The seven best exercises for your home workout

  • Push-ups

Nothing beats push-ups. Push-ups are the classic home exercise and rightly so. They are considered themost effective full-body exercise and yet are easy to perform. There are also numerous variations such as diamond and wide-armed push-ups or for beginners with lowered knees. If the normal push-ups are too boring, single-arm or handstand push-ups offer challenges.

  • Squats

  • Squats are a must because they not only train your bum and legs, but also your stomach. There are also numerous different versions of squats. If you want to increase the intensity of this exercise, use a kettlebell or barbell to help.

  • Lift-ups in the home workout

  • You shouldn't do without a piece of training equipment at home: The pull-up bar. In contrast to our push muscles, which we can train with numerous exercises (e.g. push-ups and dips), the pull muscles are often neglected in home workouts. If you can't do a pull-up (pull-up) yet, start by placing a chair or stool underneath you and give your legs a little help.

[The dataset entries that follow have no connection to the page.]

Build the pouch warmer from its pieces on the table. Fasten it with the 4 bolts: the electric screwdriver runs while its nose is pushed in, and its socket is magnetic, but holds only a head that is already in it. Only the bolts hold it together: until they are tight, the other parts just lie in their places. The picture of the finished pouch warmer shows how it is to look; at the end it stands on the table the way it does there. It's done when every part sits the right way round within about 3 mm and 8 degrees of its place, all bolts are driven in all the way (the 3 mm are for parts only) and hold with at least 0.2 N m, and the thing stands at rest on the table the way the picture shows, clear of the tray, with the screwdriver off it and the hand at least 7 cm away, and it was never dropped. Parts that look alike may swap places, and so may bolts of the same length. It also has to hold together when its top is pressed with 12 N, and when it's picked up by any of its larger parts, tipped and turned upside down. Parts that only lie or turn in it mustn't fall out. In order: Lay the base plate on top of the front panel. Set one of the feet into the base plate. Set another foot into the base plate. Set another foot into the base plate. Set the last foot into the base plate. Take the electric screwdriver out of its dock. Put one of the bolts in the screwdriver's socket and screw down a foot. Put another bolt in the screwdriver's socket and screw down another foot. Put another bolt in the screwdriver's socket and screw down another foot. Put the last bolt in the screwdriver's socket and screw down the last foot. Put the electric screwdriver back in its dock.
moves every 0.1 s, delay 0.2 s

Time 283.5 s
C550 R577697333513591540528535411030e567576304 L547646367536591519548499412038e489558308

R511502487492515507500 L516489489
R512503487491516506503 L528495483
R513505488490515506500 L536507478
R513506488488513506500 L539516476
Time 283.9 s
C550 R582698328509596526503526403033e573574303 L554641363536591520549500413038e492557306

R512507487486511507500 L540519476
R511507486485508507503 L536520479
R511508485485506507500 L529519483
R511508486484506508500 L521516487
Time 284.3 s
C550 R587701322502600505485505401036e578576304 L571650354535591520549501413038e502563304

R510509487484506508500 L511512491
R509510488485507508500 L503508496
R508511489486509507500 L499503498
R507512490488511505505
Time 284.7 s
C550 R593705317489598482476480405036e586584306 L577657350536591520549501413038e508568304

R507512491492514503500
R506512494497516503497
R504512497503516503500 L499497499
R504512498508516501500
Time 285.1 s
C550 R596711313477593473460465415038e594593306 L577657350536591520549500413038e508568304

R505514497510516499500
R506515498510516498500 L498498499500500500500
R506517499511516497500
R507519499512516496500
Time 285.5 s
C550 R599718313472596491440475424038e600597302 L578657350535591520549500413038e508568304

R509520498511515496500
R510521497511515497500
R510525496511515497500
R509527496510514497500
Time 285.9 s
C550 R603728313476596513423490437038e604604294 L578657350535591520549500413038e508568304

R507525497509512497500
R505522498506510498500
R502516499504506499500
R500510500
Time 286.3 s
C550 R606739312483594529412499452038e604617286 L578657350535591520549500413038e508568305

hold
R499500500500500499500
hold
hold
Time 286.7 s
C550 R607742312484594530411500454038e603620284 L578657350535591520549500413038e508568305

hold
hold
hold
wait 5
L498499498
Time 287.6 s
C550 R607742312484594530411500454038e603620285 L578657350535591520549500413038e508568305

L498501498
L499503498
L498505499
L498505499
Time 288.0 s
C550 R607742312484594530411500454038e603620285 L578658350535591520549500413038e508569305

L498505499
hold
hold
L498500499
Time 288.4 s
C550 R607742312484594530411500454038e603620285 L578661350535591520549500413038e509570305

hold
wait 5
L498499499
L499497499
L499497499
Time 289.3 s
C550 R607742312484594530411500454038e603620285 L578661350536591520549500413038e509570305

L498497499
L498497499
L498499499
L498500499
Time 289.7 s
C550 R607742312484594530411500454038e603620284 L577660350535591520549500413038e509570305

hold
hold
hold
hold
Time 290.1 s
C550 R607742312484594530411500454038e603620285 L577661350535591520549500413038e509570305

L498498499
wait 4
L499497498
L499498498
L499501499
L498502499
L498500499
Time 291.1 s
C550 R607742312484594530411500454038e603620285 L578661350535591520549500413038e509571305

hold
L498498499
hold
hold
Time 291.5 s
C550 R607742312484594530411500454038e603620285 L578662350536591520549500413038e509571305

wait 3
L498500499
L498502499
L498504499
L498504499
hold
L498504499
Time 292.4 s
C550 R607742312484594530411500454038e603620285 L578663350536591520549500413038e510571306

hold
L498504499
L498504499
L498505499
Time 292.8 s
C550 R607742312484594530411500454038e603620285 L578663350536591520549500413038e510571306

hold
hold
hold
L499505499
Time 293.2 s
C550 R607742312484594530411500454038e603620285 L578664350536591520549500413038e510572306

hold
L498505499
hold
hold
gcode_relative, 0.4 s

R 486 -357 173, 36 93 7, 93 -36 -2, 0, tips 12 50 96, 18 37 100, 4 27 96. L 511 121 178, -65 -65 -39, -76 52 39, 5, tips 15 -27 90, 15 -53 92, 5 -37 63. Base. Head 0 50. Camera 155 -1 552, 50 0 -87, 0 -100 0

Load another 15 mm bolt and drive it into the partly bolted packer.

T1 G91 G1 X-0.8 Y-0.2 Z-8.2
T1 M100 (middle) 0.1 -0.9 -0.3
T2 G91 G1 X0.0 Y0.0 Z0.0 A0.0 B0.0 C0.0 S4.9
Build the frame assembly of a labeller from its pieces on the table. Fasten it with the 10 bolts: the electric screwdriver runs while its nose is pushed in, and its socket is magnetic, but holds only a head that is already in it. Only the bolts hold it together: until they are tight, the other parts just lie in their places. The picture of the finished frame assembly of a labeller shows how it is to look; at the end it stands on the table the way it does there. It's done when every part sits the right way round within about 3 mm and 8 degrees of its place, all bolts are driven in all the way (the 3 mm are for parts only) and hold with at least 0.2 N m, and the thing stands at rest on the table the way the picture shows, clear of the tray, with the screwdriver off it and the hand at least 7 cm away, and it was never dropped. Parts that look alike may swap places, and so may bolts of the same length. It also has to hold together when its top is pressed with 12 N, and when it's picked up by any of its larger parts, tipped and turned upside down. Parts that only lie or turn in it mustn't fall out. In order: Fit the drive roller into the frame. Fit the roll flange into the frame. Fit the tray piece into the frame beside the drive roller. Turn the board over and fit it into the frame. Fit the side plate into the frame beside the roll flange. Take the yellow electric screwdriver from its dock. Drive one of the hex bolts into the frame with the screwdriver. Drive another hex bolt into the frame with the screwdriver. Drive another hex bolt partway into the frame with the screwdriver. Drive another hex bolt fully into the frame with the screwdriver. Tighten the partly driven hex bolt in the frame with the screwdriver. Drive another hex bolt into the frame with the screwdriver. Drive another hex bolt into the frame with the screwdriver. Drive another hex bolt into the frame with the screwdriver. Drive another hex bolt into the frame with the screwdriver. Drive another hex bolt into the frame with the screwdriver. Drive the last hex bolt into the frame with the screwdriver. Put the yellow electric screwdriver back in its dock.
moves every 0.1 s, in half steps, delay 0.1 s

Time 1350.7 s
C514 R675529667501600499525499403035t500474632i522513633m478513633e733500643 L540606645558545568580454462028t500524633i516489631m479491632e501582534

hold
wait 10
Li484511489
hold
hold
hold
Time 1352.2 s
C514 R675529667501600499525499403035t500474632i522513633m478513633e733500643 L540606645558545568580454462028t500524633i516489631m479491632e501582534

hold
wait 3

If you are already a pro, you can increase the level of difficulty with one-handed pull-ups.

    • Pistol squats during your home workout

    The back of the thigh (our leg biceps or leg flexors) is often neglected when training at home. A good exercise to train these specifically is one-legged squats (pistol squats). The training stimulus is increased by going deeper into the squat. Beginners who find the exercise too difficult should first try a deep two-legged squat.

    • Single leg bridges

    The single leg bridge (single leg bridge) not only trains the back of the thighs, but also gives you a toned bum. The exercise can be varied, for example by raising the upper body or legs.

  • Dips

  • Dips are an essential part of arm training. Your triceps do the main work here. Variations for beginners/advanced users: It's easier if your legs are bent. Harder with straight legs.

    • Planks during a home workout

    The classic forearm support (plank) utilises almost all body muscles and should therefore not be missing from any home workout. The numerous variations (e.g. side plank, reverse plank, plank jacks) ensure that there is never a dull moment.